Usually held in the early evening, these auctions tend to be frequented by people who are looking to bag a bargain and I'm sure that some do. Although, in my experience the cars tend to have seen better days, and you regularly see smoky exhausts, colour mismatched panels and hear tappy engines. Not usually that cheap either! If you are new to buying at auction or have little or no mechanical knowledge, you really would be better steering clear.

Buying at a 'Trade' auction
First of all, do your research by checking the type of vehicle you're looking for on the auction house website, as there are usually a few pictures of the car and a short appraisal of its condition. When you get to the auction make sure you know how much you want to spend and that the car(s) you want are going to fall roughly within your budget. Also be sure you have a deposit if you don't buy regularly or have set up an account (usually £500 or 20% of the hammer price minimum).

Get to the auction early, buy a catalogue or make your own notes, then seek out the car(s) you are interested in; they are usually tightly packed, but have a good look round for body damage, be there when the auction assistant starts it up, listen for it struggling to start or not, walk round the back to see if it's smoking from cold, and listen to the engine note. Open the doors and have a good look round, feel for dampness, especially in the boot, make sure all the panel colours match and there are no obvious signs of paint repair such as 'overspray'. If you decide it's for you, follow it into the auction hall, making sure you stand where the auctioneer can see you, and bid. And most importantly, DON'T go over your pre-set limit (I know you will because it takes a lot of control not to when you're caught up in the moment!). When the auctioneer points to you, you need to 'approach the bench' as it were and hand over your deposit and some details.

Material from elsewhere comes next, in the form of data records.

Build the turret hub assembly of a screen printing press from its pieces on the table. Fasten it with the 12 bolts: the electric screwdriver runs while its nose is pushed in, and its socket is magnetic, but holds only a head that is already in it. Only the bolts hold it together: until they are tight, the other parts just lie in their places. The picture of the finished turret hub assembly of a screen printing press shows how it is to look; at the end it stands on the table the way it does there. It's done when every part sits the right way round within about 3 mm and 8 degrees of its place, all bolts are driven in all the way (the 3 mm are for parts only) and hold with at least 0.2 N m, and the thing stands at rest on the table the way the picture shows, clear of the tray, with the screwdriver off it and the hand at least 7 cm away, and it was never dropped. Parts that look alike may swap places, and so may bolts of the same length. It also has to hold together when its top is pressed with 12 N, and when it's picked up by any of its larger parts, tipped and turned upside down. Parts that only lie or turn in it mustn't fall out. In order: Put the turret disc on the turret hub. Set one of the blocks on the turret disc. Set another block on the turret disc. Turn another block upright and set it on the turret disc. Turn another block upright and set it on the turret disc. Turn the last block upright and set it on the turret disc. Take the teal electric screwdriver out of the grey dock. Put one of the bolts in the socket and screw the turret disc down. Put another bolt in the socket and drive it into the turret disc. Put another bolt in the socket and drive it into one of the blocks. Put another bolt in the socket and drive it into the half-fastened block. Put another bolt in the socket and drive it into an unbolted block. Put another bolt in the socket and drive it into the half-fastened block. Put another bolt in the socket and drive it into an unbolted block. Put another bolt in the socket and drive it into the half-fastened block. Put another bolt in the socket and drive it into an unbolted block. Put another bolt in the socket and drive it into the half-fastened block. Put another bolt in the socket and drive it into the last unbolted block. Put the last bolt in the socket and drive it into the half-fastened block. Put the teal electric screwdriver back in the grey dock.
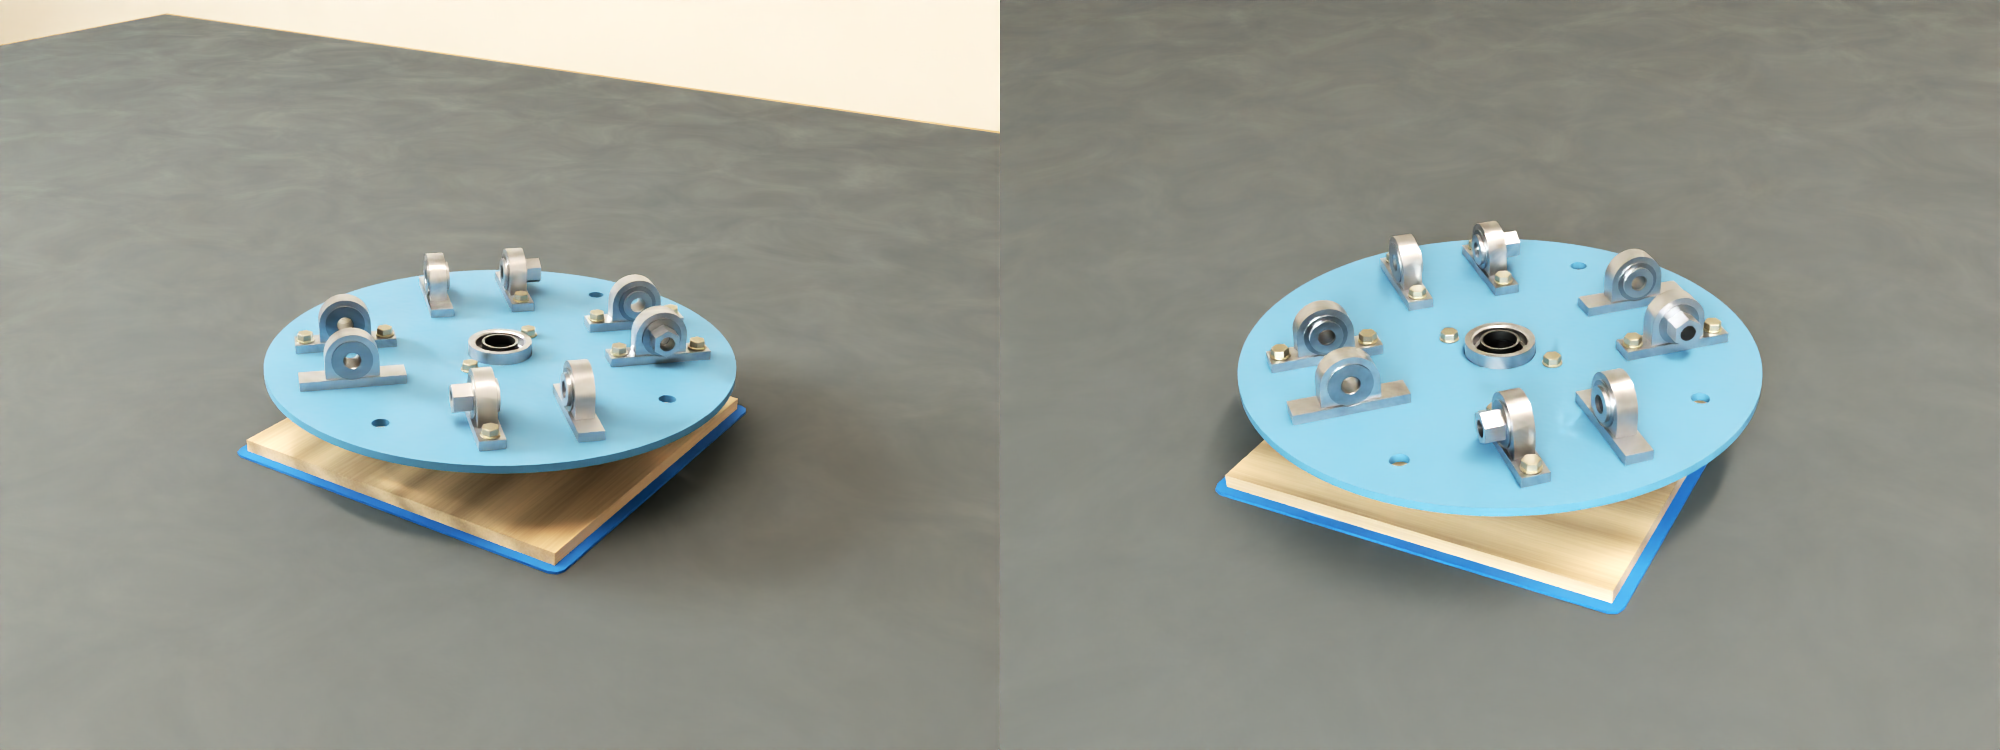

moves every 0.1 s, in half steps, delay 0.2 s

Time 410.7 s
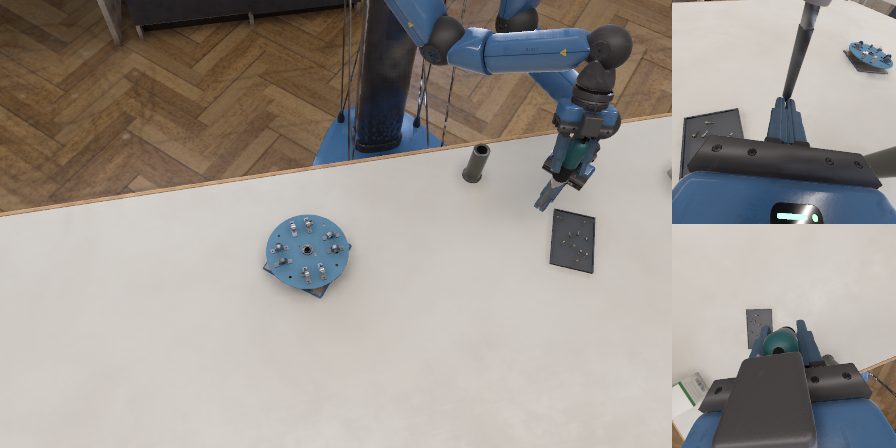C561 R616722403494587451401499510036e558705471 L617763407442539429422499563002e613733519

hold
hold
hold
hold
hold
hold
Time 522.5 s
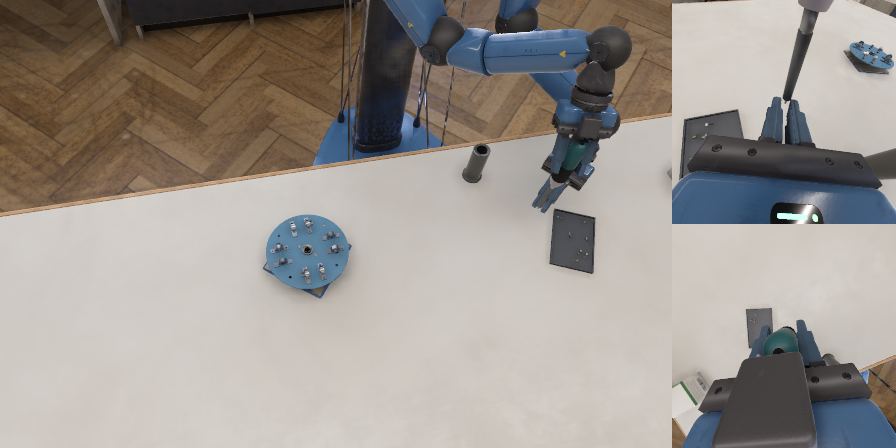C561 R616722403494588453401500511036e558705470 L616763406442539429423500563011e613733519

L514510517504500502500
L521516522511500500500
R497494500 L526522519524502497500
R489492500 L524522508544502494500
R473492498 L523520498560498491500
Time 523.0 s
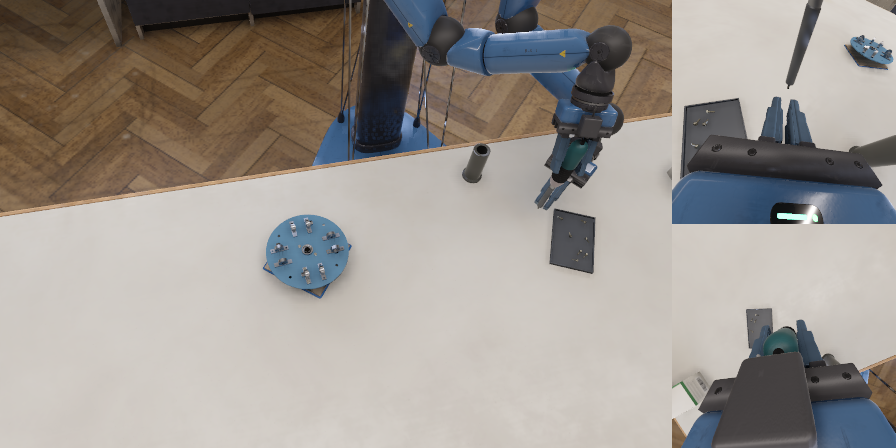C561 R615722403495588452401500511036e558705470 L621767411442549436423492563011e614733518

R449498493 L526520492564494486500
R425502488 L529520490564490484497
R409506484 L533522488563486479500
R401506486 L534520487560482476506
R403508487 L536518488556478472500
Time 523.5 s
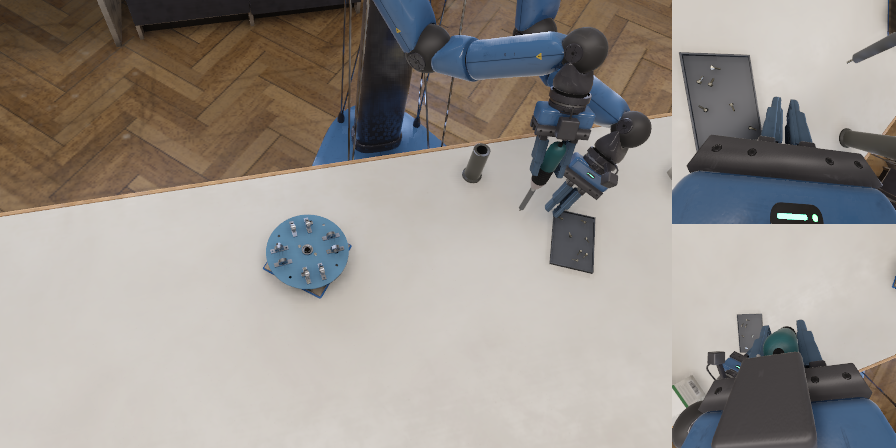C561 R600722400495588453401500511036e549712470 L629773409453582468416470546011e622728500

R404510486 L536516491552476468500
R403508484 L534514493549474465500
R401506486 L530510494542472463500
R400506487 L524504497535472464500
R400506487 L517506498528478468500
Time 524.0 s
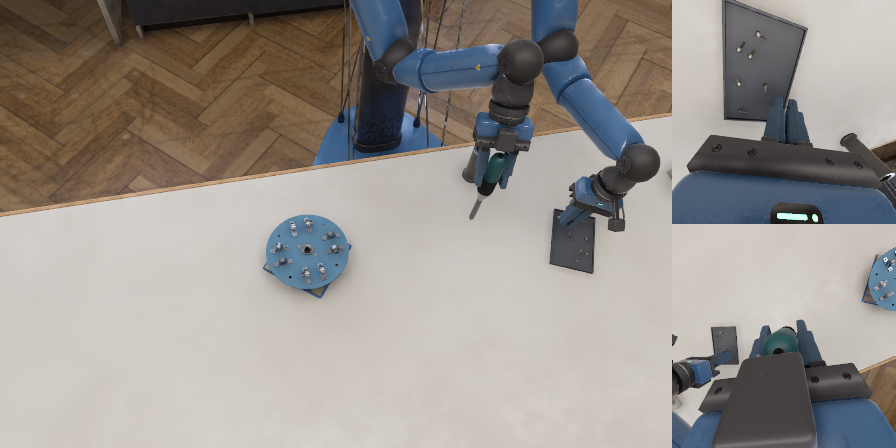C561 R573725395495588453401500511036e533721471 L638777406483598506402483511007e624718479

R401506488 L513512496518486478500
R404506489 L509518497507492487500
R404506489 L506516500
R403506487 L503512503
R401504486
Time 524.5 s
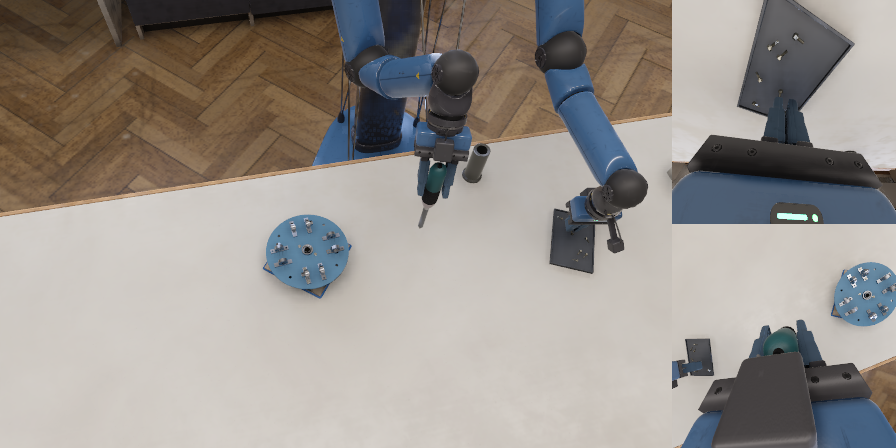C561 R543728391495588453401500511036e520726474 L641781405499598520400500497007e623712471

Here is a small sampling of the vehicles going through a 'trade' auction last monday, all prices shown are plus buyers fee, which is on a sliding scale depending on how many vehicles you buy and the hammer price of the vehicle. For a private individual this is likely to be around £400 for a £4,500 car (apologies for photo quality!) :

                A nice clean example of a Ford Focus 1.8 TDCi with 58,000 miles went for £4,400

   43,000 mile Honda Civic 1.8 '07 plate in black goes through the auction hall. It's new owner paid £6150

      A Grey Prius with 109,000 miles. This car is a '57plate and came with Full service history. Price: £5,200

                This 79,000 mile '06 plate Mazda RX8 looked immaculate but only fetched £2,300               Reliability worries of the 1300cc Rotary engine, allied to a thirst for fuel makes these coupe's look very cheap

'03 plate Porsche Cayenne

£46,660 - No, that was the cost when it was new! Having now been pre-loved for 98,000 miles and with no obvious signs of damage it fetched...... wait for it!!............. £7,200. According to What Car's online valuation service this car with that mileage has a Trade 'bottom book' value of £9,610!

So, if this article has whetted your appetite, or you would like to know more, our comprehensive auction buying services and guides will be available very soon. drop an e-mail to  and we'll make sure you are the very first to receive this remarkable insider info.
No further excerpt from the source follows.